I'm trying to do an expdp of full database.
the problem is that the whole expdp takes 2 hours - and from that 2 hours the estimate part take 40 minutes - which sounds unreasonable.
I'm trying to find a way to cut the estimate time. i tried to do the estimate with statistics instead of blocks but it didn't help.
is there another possible solution for that? i'm willing to skip the estimate part completely but i didn't find a way to do that.
the db version i use is 18.104.22.168 linux redhat
The estimate phase is a critical part of the export job. It is not only estimating the amount of data that is being exported. It is actually gathering data that is describing what we call TABLE_DATA objects. These are objects where data is stored. Let me explain:
for a table, it is the table itself
for a partitioned table, it is each partition
for a subpartitioned table, it is each subpartition
So, Data Pump starts by collecting this information. It then stores all of this in the Master Table so the job knows what data needs to be exported. This "phase" needs to be done sooner or later, we do it at the beginning of the job in case you specify parallel. Once this data is collected, parallel worker processes can start to unload data. If this was done later, the job would not begin parallel operation until this was collected. If the parallelism of the job is 1, then this could be done later, but it still needs to be done.

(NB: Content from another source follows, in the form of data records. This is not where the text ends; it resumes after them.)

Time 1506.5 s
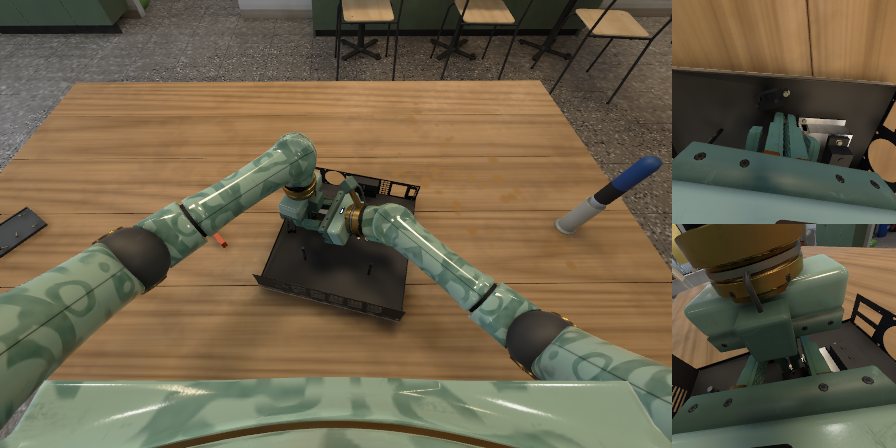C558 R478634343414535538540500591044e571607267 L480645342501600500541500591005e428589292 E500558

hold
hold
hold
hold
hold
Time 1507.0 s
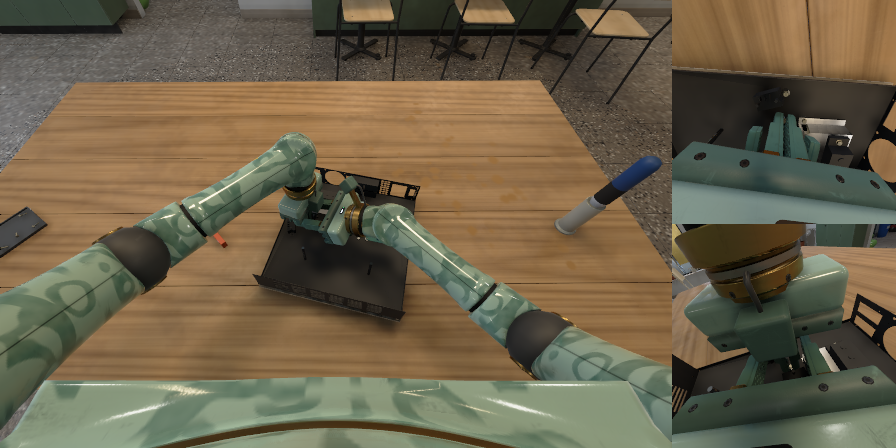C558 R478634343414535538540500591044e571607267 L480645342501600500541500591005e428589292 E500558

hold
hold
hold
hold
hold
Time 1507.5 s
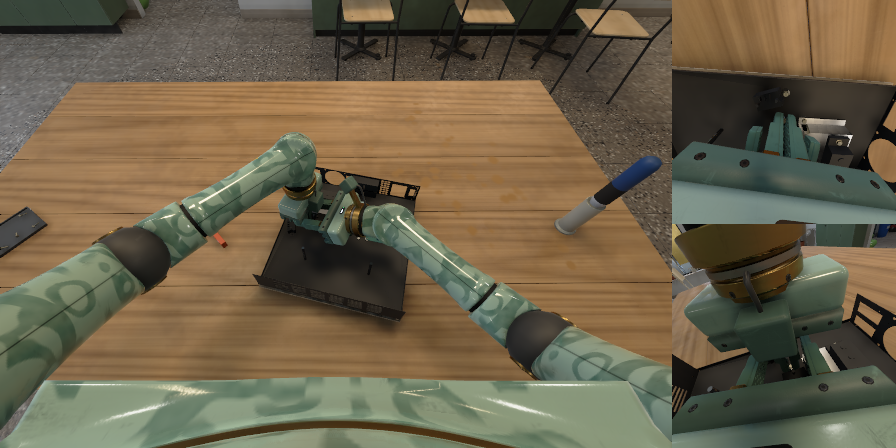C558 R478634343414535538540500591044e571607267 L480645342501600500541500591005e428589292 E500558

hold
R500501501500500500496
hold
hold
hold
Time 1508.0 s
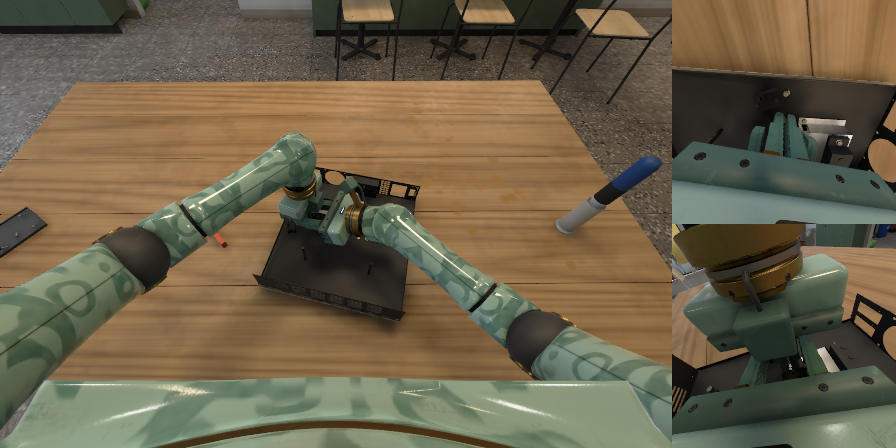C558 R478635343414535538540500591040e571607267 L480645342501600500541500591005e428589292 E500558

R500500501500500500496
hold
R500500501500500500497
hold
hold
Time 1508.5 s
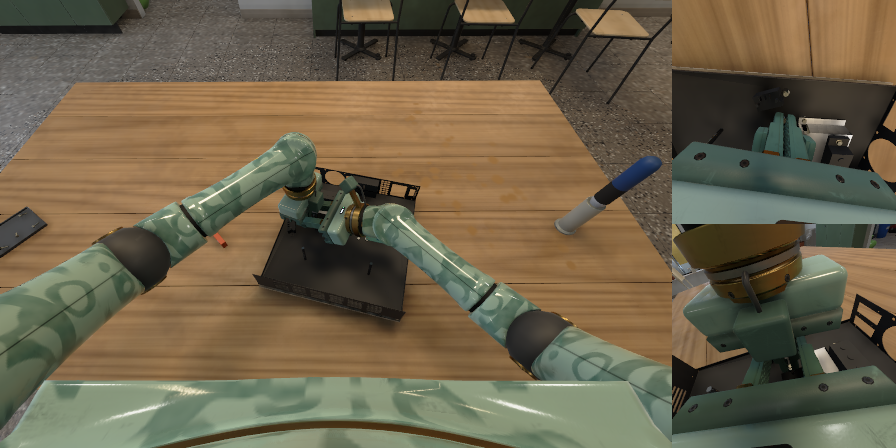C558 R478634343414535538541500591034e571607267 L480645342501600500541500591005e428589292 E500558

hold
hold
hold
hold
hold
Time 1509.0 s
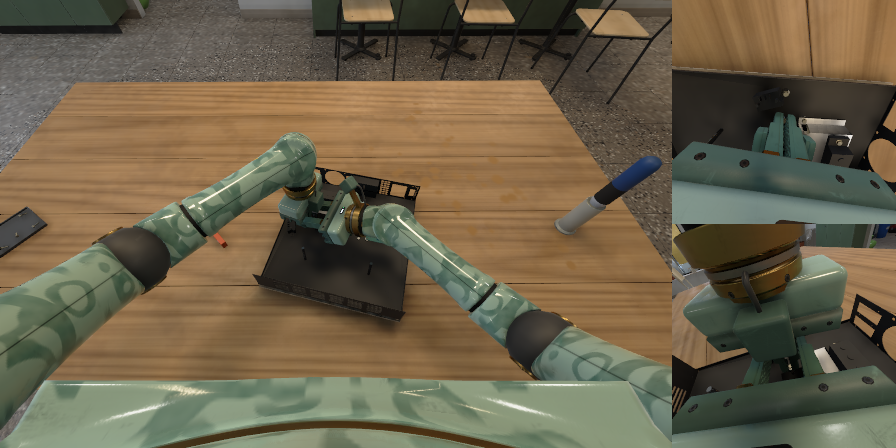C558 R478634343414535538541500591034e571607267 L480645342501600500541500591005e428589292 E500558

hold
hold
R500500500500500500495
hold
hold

Now, having said all of that, there have been some performance in this area from release to release. I'm not sure what version you are running, but you could check with Oracle Support to see if there is a patch available for your version.

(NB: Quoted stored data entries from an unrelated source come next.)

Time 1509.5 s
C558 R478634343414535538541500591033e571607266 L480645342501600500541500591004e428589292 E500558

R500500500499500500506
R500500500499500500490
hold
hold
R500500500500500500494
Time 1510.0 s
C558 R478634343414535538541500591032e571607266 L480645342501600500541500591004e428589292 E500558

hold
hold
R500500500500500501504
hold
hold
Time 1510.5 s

Hope this explains things a bit and helps.... a little :^)
As Dean syas there is no getting round this step but there are lots of bugs with it in early versions, not sure if specfically with 22.214.171.124 but something is wrong. For a 700GB database with 2000 tables the estimate is taking perhaps 2 minutes for us with 126.96.36.199. Its dependant on the type and number of objects of course and how fast various dictionary queries are.

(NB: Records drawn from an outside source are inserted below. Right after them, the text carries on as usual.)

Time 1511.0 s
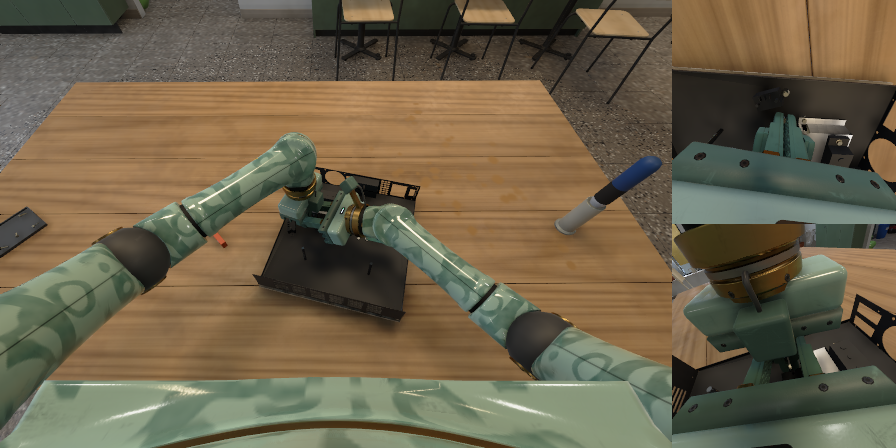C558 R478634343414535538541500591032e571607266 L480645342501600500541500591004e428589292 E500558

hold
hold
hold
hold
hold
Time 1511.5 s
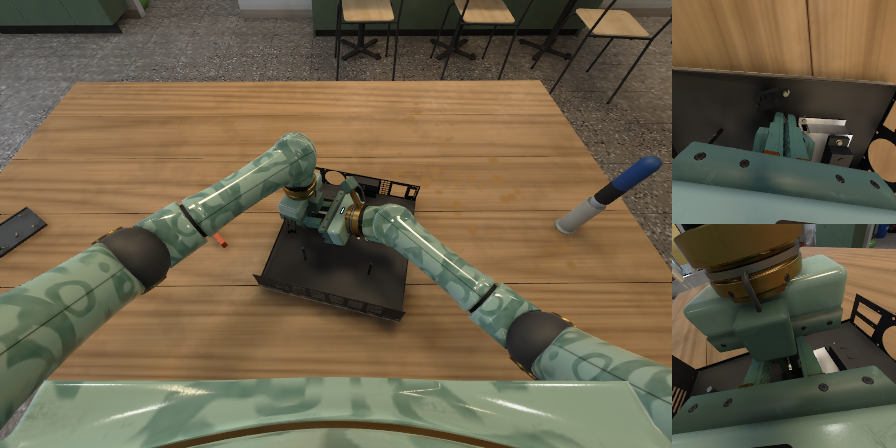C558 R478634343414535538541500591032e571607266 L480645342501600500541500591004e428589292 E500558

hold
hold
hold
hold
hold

Check your AWR report while running datapump. Check if datapump is using RBO or CBO. This was a bug in 10g and because of this bug Datapump starts using RBO instead of CBO which makes your datapump very slow in estimating.
This could be the bug in 11g too. Check this in AWR report.
thanks all for your help.
i tried to collect full stats but it still didn't change the situation and i still get very long estimate process time.
i will try to check with oracle if there's a solution for it.